3.3. Roles of Exosomal lncRNAs in Drug Resistance

Although several anti-tumor drugs provide opportunities for gastrointestinal cancer therapy, drug resistance-induced unsatisfactory treatment effects remain a major challenge. Decreased drug uptake and increased drug efflux caused by many factors are responsible for the reduced drug effectiveness. A recent study reveals that exosomal lncRNA SNHG11 is highly expressed in bevacizumab-resistant CRC cells [82]. The knockdown of SNHG11 alleviates bevacizumab resistance and inhibits cell proliferation and migration, indicating that exosomal lncRNA can regulate the drug sensitivity in tumor cells. Moreover, exosomes-mediated crosstalk between cells is reported to endow tumor cells with drug resistance by transporting lncRNAs in the tumor microenvironment. Carcinoma-associated fibroblasts release exosomal lncRNA H19 and CCAL to activate the β-catenin pathway in CRC cells, thus accelerating tumor development and chemoresistance [83,84]. The enrichment of lncRNA CRNDE in M2-polarized macrophage-derived exosomes promotes the tumor growth in cisplatin-treated nude mice by downregulating phosphatase and tensin homolog (PTEN) expression in GC cells [85]. Increasing studies have suggested that various exosomal lncRNAs are involved in the dissemination of drug resistance from resistant cells to sensitive cells.
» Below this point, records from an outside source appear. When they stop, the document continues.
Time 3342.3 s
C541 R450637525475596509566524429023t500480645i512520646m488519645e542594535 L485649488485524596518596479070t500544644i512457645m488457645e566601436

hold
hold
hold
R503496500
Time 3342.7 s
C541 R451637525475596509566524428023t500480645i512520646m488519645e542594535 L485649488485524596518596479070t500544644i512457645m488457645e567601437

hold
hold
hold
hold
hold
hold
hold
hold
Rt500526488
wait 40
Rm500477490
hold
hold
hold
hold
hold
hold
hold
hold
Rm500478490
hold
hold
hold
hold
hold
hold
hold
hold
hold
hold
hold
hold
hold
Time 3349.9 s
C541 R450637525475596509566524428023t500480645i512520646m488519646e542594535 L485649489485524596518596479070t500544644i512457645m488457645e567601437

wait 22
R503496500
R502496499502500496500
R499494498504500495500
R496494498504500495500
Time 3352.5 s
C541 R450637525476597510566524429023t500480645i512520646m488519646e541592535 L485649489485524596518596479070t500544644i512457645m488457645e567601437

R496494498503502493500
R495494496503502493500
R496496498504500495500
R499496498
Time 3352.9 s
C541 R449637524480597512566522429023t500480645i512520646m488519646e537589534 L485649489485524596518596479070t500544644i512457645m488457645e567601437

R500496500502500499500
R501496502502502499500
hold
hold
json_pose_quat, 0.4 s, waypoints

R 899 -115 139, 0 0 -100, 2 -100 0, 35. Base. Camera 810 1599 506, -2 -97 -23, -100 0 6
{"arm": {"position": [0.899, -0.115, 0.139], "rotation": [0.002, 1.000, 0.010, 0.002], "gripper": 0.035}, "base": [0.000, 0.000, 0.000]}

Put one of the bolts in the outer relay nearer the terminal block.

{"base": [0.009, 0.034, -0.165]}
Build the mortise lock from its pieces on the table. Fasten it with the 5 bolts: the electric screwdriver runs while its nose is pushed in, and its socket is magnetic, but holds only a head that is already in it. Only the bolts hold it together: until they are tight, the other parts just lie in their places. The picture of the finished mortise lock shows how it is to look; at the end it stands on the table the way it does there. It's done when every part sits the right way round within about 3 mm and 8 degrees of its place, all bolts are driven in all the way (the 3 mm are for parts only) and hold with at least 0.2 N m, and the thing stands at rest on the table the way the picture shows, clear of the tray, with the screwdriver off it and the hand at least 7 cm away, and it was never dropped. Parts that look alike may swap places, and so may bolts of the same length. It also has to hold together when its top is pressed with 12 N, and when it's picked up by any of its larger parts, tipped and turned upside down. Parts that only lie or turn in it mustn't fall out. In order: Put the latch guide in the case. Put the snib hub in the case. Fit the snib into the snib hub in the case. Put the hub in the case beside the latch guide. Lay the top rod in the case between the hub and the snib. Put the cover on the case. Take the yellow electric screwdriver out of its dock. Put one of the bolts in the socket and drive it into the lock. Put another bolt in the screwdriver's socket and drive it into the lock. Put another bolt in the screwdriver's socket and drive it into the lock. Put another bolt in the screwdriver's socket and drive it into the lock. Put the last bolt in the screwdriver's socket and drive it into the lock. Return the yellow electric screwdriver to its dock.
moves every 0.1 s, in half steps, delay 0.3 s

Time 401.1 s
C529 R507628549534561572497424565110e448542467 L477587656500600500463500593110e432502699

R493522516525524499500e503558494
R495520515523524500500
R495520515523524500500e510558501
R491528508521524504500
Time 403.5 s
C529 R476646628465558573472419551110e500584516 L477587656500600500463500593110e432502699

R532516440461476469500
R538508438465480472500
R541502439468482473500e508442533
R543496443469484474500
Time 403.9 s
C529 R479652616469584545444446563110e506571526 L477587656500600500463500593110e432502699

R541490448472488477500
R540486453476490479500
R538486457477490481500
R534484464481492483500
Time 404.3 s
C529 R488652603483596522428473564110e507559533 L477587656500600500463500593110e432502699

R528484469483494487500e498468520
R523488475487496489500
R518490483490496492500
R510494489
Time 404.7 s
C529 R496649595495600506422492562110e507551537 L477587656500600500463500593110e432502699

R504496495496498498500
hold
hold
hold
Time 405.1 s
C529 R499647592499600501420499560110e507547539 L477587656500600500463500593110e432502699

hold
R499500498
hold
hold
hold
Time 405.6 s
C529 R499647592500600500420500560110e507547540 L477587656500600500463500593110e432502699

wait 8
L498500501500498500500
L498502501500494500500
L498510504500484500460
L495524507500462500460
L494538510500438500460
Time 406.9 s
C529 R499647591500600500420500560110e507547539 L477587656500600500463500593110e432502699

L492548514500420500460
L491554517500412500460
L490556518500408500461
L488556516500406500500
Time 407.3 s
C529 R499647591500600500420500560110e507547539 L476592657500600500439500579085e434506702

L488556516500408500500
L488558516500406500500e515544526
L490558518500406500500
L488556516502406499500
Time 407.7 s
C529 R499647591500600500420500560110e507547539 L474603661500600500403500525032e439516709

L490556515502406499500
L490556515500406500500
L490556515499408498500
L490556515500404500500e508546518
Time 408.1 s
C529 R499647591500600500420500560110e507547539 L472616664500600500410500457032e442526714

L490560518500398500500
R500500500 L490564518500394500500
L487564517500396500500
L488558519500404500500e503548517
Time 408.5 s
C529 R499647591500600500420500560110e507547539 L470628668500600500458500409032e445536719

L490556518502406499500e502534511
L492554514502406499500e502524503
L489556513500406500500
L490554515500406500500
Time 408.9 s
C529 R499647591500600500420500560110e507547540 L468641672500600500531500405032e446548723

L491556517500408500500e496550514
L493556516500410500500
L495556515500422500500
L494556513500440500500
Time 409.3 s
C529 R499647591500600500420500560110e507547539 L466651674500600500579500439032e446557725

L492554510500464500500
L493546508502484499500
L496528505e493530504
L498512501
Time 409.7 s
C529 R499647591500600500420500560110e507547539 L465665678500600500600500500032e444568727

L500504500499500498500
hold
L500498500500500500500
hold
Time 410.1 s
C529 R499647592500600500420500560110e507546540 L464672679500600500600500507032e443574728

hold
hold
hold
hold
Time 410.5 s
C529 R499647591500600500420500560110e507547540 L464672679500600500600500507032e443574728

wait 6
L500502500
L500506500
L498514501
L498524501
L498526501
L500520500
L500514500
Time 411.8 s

For instance, CRC cells treated with exosomal lncRNA UCA1 derived from cetuximab-resistant cells exhibit increased cetuximab resistance [86]. Wang et al. demonstrate that lncRNA HOTTIP is upregulated in exosomes from cisplatin-resistant GC cells. HOTTIP promotes the cisplatin resistance in sensitive GC cells through the regulation on high mobility group A1 (HMGA1)/miR-218 axis [87]. Mitomycin-resistant CRC cells-derived exosomes-mediated transfer of lncRNA HOTTIP also contributes to the mitomycin resistance by modulating miR-214/karyopherin subunit alpha 3 (KPNA3) pathway [88]. These findings highlight the vital role of exosomal lncRNAs in drug resistance. The combined application of a specific lncRNA inhibitor and anti-tumor drug may improve the therapeutic effects on gastrointestinal cancer.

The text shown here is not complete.